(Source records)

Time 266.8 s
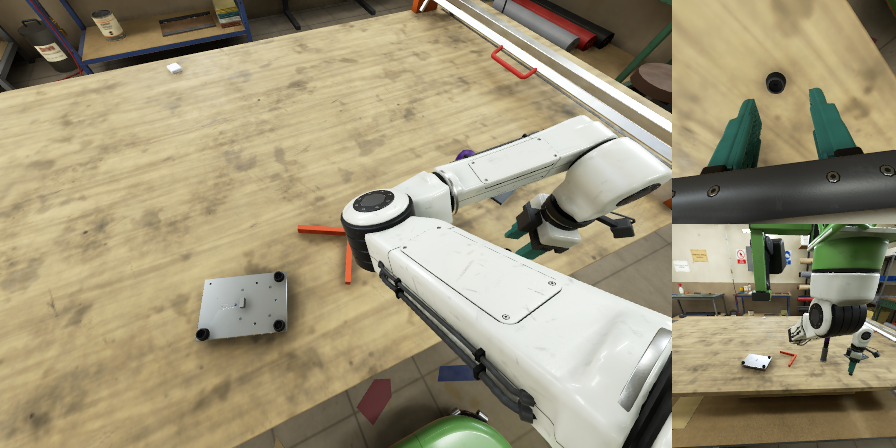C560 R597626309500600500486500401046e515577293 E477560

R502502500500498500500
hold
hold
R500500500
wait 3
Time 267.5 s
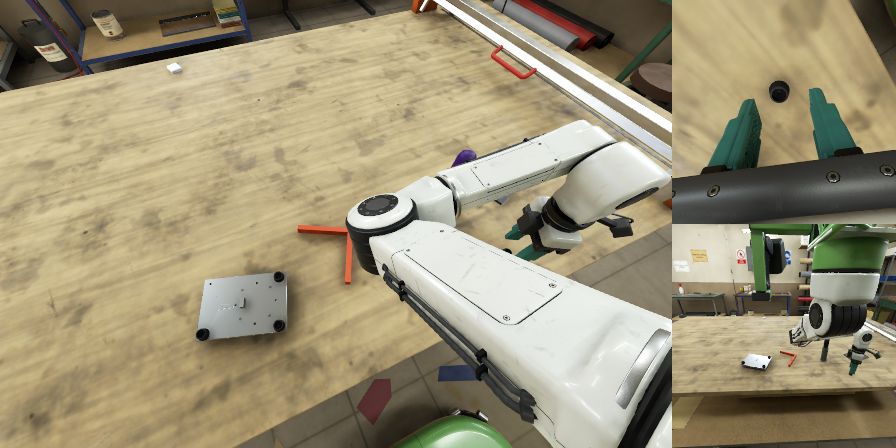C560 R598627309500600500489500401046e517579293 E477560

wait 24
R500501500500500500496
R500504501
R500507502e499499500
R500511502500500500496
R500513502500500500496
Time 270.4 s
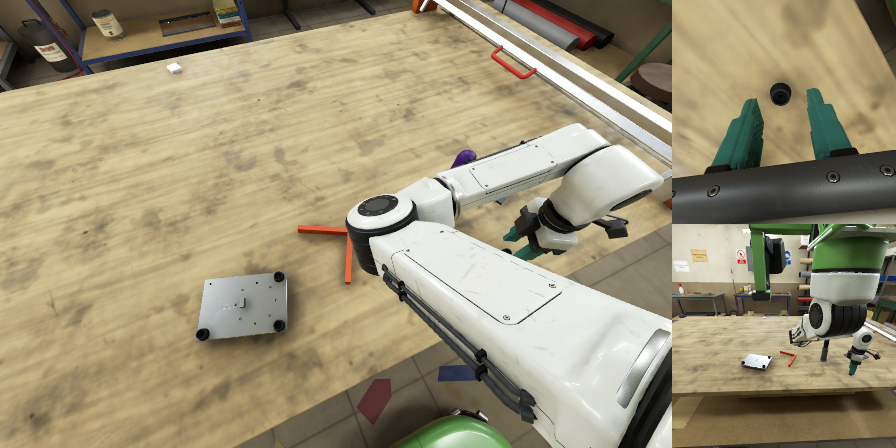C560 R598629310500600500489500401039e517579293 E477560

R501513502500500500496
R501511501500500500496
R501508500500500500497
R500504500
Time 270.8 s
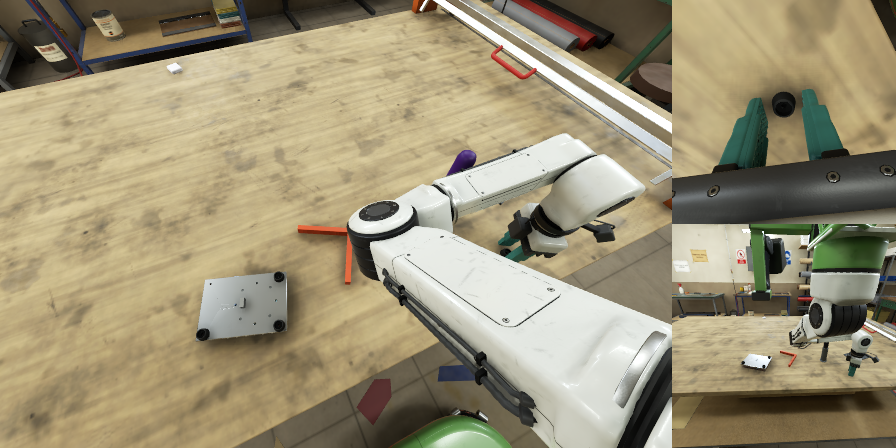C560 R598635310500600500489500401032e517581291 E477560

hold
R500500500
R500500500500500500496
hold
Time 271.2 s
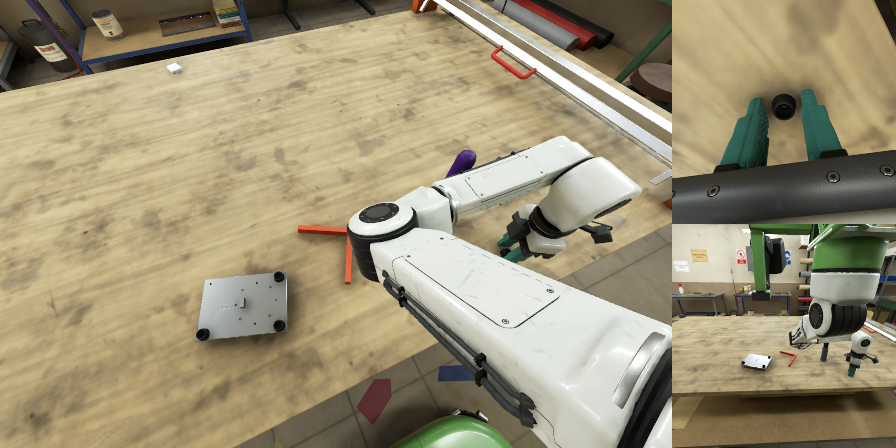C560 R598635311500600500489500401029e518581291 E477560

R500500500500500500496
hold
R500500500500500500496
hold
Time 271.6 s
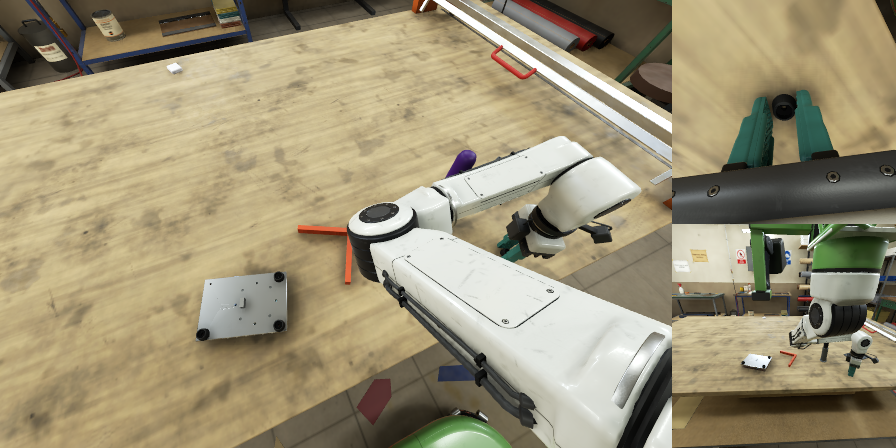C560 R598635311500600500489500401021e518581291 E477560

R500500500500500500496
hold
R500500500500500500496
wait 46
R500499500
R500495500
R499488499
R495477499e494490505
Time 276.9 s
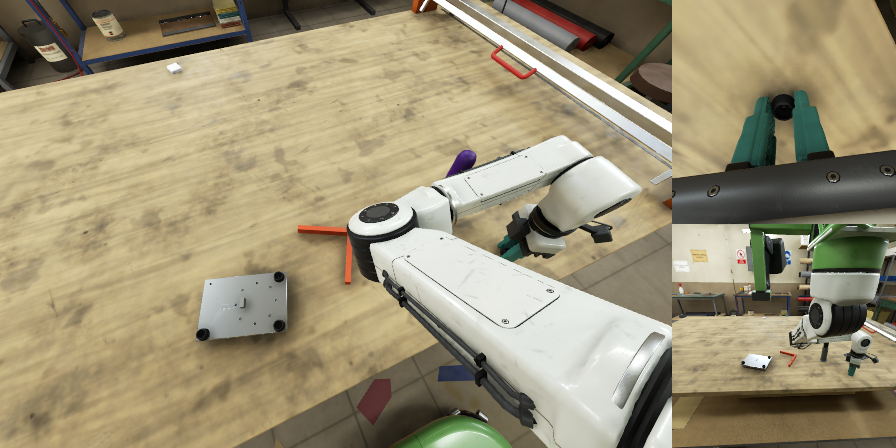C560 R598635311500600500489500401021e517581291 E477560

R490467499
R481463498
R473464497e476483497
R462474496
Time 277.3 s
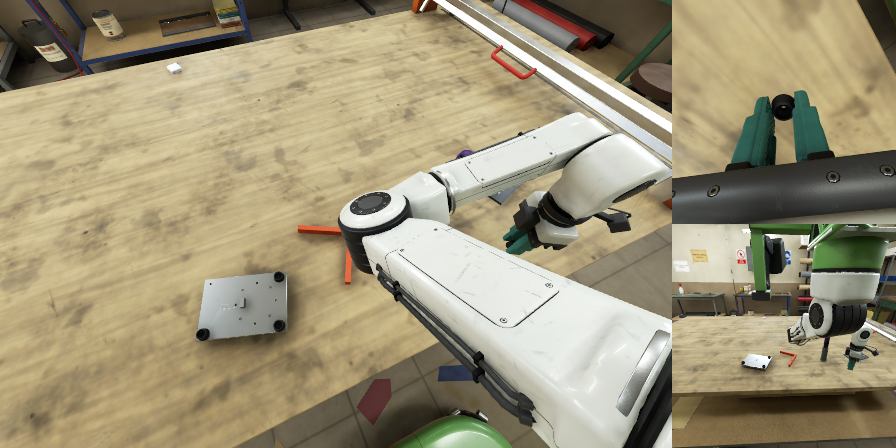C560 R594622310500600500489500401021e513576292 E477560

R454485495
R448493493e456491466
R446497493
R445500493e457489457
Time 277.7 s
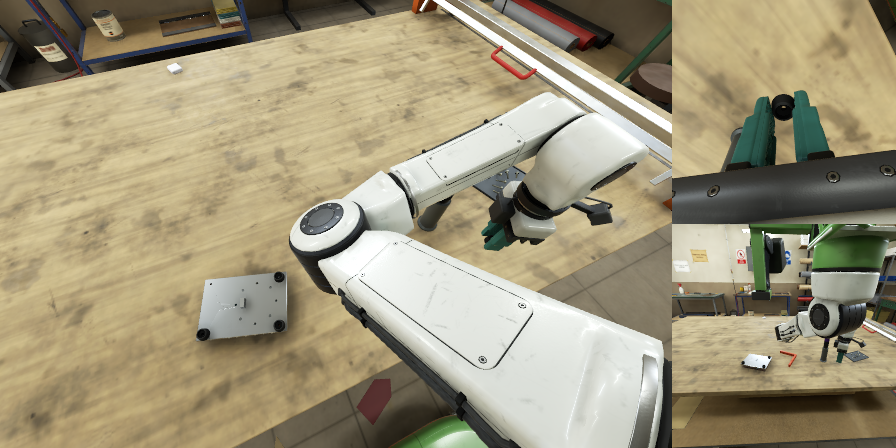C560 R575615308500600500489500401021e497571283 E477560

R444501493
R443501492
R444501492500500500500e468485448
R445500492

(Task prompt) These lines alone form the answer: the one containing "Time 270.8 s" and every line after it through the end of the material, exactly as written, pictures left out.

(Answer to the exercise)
Time 270.8 s
C560 R598635310500600500489500401032e517581291 E477560

hold
R500500500
R500500500500500500496
hold
Time 271.2 s
C560 R598635311500600500489500401029e518581291 E477560

R500500500500500500496
hold
R500500500500500500496
hold
Time 271.6 s
C560 R598635311500600500489500401021e518581291 E477560

R500500500500500500496
hold
R500500500500500500496
wait 46
R500499500
R500495500
R499488499
R495477499e494490505
Time 276.9 s
C560 R598635311500600500489500401021e517581291 E477560

R490467499
R481463498
R473464497e476483497
R462474496
Time 277.3 s
C560 R594622310500600500489500401021e513576292 E477560

R454485495
R448493493e456491466
R446497493
R445500493e457489457
Time 277.7 s
C560 R575615308500600500489500401021e497571283 E477560

R444501493
R443501492
R444501492500500500500e468485448
R445500492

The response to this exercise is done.